Upacara Senin, Absensi dan Sampah Plastik
Hari ini, Senin, 7 Oktober 2019 kembali SD Inpres Buraen mengadakan upacara bendera. Sesuai permintaan minggu sebelumnya supaya petugas-petugas upacara berganti-gantian dan saling berkolaborasi antara siswa laki-laki dan perempuan, maka hari ini petugas-petugasnya seimbang antara laki-laki dan perempuan. Sementara ada harapan dari Pembina Upacara agar para guru bersedia untuk menjadi Pembina Upacara secara bergantian, khususnya pada guru-guru senior.
Dalam amanat Pembina upacara pagi ini diingatkan dua hal, pertama menyangkut dokumen kependudukan milik peserta didik/siswa yaitu Kartu Keluarga dan Akte Kelahiran mesti selalu diingatkan agar melalui anak, mereka dapat mengingatkan orang tua untuk mengurus dokumen-dokumen itu.
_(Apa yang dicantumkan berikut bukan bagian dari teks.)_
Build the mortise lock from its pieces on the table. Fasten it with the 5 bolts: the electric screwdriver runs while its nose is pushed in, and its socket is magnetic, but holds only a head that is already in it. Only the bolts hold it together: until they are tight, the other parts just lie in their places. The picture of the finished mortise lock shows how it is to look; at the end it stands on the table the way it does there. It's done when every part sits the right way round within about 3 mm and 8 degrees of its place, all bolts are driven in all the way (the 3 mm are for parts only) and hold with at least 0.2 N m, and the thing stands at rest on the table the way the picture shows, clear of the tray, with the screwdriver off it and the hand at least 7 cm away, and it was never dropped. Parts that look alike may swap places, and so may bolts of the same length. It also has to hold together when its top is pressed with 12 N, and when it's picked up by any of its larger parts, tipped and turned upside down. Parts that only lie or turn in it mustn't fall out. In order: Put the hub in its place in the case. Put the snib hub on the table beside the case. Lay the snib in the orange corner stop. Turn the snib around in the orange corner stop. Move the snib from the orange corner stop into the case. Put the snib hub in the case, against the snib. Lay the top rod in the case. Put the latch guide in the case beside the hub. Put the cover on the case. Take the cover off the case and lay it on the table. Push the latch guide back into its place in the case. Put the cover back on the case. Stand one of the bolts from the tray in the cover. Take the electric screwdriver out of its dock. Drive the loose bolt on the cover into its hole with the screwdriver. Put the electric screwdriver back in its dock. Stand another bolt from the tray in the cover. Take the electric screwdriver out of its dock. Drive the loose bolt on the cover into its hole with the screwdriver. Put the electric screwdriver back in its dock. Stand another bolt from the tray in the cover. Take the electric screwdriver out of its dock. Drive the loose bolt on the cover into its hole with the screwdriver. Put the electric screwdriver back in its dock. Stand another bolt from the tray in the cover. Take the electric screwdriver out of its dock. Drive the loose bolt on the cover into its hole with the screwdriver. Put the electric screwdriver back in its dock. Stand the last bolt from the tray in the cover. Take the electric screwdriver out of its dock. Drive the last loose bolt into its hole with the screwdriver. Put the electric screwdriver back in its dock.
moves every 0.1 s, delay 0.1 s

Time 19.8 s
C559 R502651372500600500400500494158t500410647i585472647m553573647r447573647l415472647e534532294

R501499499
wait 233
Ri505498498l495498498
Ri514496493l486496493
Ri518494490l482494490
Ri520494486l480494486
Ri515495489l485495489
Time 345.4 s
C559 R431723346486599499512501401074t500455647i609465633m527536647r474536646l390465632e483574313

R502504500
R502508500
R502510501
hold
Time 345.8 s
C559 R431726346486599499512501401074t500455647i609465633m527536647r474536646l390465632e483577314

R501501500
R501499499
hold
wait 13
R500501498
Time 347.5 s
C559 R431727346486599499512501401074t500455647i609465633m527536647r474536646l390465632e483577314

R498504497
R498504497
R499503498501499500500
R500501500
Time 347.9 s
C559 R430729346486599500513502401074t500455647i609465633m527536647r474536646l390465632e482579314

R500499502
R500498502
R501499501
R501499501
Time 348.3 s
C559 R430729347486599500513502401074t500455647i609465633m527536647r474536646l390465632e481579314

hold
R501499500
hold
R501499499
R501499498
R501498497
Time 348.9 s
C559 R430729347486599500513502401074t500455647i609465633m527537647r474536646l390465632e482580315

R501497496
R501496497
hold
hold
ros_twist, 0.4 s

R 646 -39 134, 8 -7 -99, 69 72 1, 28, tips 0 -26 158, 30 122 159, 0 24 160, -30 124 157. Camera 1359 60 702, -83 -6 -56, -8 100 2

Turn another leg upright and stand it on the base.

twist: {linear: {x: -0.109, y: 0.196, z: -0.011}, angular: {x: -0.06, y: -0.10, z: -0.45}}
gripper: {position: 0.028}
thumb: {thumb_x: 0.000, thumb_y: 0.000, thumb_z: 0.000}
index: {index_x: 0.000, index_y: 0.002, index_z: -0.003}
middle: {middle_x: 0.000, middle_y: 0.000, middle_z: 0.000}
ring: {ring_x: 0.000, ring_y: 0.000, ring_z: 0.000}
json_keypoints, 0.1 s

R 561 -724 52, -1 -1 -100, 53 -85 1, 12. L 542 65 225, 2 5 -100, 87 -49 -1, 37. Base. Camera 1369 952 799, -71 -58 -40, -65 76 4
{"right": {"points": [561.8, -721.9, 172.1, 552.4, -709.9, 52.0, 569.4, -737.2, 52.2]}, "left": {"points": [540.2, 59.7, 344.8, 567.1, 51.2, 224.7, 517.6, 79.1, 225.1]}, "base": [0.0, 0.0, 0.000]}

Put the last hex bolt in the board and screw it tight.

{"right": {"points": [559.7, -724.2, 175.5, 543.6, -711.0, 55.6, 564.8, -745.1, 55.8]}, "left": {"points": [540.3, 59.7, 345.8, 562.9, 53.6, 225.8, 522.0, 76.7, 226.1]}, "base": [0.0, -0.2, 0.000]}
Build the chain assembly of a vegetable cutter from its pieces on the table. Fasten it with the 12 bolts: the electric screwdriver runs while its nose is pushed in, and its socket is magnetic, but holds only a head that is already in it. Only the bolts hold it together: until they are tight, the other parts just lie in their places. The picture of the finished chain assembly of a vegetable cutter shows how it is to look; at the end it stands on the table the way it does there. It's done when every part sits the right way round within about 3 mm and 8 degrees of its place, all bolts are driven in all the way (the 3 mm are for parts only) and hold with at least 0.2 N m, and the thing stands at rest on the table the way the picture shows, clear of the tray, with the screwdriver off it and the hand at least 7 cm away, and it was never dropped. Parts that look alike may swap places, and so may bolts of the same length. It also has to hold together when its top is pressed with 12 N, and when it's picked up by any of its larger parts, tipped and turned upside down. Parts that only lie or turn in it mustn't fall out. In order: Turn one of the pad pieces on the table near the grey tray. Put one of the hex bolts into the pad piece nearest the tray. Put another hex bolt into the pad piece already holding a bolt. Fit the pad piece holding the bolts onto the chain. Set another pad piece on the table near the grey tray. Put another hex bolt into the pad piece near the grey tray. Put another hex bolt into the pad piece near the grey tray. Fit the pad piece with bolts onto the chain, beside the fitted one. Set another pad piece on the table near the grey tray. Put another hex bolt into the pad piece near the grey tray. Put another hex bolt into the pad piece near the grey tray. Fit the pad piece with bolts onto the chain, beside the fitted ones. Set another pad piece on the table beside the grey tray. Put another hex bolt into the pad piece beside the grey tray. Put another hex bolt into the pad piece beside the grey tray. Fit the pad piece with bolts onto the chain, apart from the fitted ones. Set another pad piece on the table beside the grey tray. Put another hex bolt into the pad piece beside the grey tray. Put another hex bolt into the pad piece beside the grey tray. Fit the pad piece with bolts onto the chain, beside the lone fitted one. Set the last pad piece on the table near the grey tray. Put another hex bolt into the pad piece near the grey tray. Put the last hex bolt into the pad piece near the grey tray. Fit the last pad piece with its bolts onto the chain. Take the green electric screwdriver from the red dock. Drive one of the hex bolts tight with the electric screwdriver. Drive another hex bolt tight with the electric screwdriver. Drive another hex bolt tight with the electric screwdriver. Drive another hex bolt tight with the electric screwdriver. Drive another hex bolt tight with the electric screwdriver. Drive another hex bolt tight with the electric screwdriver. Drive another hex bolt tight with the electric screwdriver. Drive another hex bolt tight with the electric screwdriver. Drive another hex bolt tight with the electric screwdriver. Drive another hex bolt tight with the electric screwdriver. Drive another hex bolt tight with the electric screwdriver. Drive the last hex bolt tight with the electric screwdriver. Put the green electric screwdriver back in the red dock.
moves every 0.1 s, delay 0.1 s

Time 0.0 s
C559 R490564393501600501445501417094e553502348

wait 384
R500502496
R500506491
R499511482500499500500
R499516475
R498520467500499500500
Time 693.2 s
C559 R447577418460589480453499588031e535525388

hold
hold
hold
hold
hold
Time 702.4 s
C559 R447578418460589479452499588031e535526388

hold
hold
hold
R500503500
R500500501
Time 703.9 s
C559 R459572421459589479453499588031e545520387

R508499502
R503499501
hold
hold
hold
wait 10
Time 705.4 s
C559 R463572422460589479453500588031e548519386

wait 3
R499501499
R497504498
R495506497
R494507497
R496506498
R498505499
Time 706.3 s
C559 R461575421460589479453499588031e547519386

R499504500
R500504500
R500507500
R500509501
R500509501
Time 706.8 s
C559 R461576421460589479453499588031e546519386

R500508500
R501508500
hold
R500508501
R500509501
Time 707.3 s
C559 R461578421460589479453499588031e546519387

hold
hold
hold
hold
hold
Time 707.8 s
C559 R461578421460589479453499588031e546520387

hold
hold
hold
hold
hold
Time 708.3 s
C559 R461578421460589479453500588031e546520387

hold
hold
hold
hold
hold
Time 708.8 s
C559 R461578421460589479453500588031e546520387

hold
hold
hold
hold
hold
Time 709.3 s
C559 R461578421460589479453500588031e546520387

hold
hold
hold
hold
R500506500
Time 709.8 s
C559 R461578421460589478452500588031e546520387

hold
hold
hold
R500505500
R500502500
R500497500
Terlebih lagi pada siswa calon peserta ujian tahun ini.
Selanjutnya diingatkan pula akan pentingnya menjaga kesehatan, Cuaca atau iklim yang makin panas, biasanya kita sangat suka mengonsumsi air mineral yang dikemas di dalam plastik. Pembina upacara mengingatkan bahwa air yang dikemas dalam plastik itu disimpan dalam waktu yang lama sejak dari pabrik kemasan, ke gudang dan dari tangan ke tangan distributor hingga pedagang kecil (kios) yang mencual secara mengecer. Air yang dikemas dalam plastik itu menolong untuk segera mendapatkan air pelepas dahaga, namun dalam waktu lama mengancam kesehatan tubuh. Biasakan mempunyai botol air sendiri, di dalam botol itu anak-anak bawalah air bersih dari rumah.
Mengenai kebersihan lingkungan dimana sampah plastik berserakan, Pembina upacara mengingatkan bahwa materi pelajaran tentang bakteri pengurai yang mengurai berbagai material di tanah, tidak mampu mengurai sampah plastik dalam waktu singkat. Oleh karena itu, sampah plastik yang dibuang dari kemasan makanan dan minuman, baiknya dikumpulkan. Di Buraen belum ada upaya untuk melakukan olah sampah plastik menjadi barang bernilai ekonomi, maka sebaiknya mungkin dibakar sebagai jalan keluar.
Sesudah upacara, para guru dan siswa saling bersalaman. Beberapa guru yang terlambat menyampaikan permohonan maaf, sambil bergegas ke perangkat finger print. Menariknya, operator sekolah dan kami semua belum mengetahui jika absensi elektronik ini datanya tersimpan hanya sekali sebulan. Data itu akan hilang dengan sendirinya setiap awal bulan baru. Dalam tiga bulan ini, Juli, Agustus, justru sudah hilang datanya. Operator sekolah baru mengetahui ketika akan melakukan pencetakan data Absensi yang elektronik ini untuk kebutuhan laporan.
Sebagai seorang guru di SD Inpres Buraen, saya memeriksa data-data itu. Setiap guru tercatat jelas ketika masuk dan keluar, atau tidak hadir. Atau hadir dan hanya "mengisi kehadiran" pada pagi hari ketika masuk, sedangkan ketika pulang, tidak mengisi, Finger print mengkover semua itu secara cermat.
Finger print telah menjadi "hantu absensi" yang memacu adrenalin pada pagi hari kepada para guru di pedesaan. Guru yang menetap/berdomisili jauh dari sekolah mesti berusaha sepagi mungkin menuju ke sekolah sehingga si finger print mencatatkan sebagai tidak terlambat. Bila terlambat pun, dia tetap mencatatkan waktu itu.
Jadi, mendisiplinkan orang sebagai pekerja (PNS, karyawan, buruh) yang digaji atau diupah bila dengan peraturan yang soft tidak dapat memberikan solusi, maka orang menciptakan perlengkapan yang menjadi penyekap kedisiplinan. Sang alat bagai sekap yang melicinkan. Siapa yang akan protes pada alat seperti itu? Alat itu bukan sesuatu barang baru sesungguhnya. Ia telah dimanfaatkan sebelum tiba di sekolah-sekolah pedesaan seperti kami di Buraen.